Recentemente ho potuto confermare come la nostra attualità  sia il riflesso di interferenze “trasversali” a processi che altrimenti si muoverebbero in direzioni lineari…ma senza alcuna perturbazione tutto sarebbe davvero “lineare”?

Quando studi all’università dapprima nelle aule della facoltà di medicina e chirurgia e poi nei vari reparti o divisioni che trovano la tua particolare predisposizione…feeling, puoi cominciare a subire una mitosi intellettuale che ti porta a sepimentare, dividere l’aspetto scientifico da quello umoral-sentimentale, distinguendo “ció che sembra” da “ció che è” e “ció che è” da “ció che ti viene detto”. Aumentando sempre più l’interesse critico e sperimentale, la curiosità ed il rispetto per chi si rivolge a te per un parere.

Negli anni in cui da studente di medicina frequentai la chirurgia toracica a Milano, ebbi l’opportunità di seguire numerosi casi di chirurgia toracica “ricostruttiva” per malformazioni (dimorfismi) sternali.

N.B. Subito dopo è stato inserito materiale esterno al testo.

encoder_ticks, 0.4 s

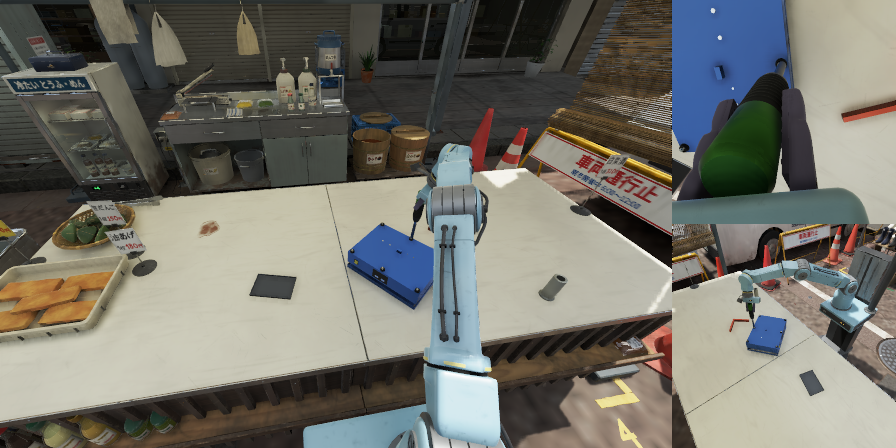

Come dovrebbe essere noto i dismorfismi sternali si dividono in due principali categorie che fanno riferimento alla presenza di una carenatura (estroflesso) o di un affossamento (introflesso). Gli sterni “carenati” e “a imbuto” sembrano poi trovare una tipologia di confine nel tipo “carenato trasverso alto”…ragioniamoci un poco sopra.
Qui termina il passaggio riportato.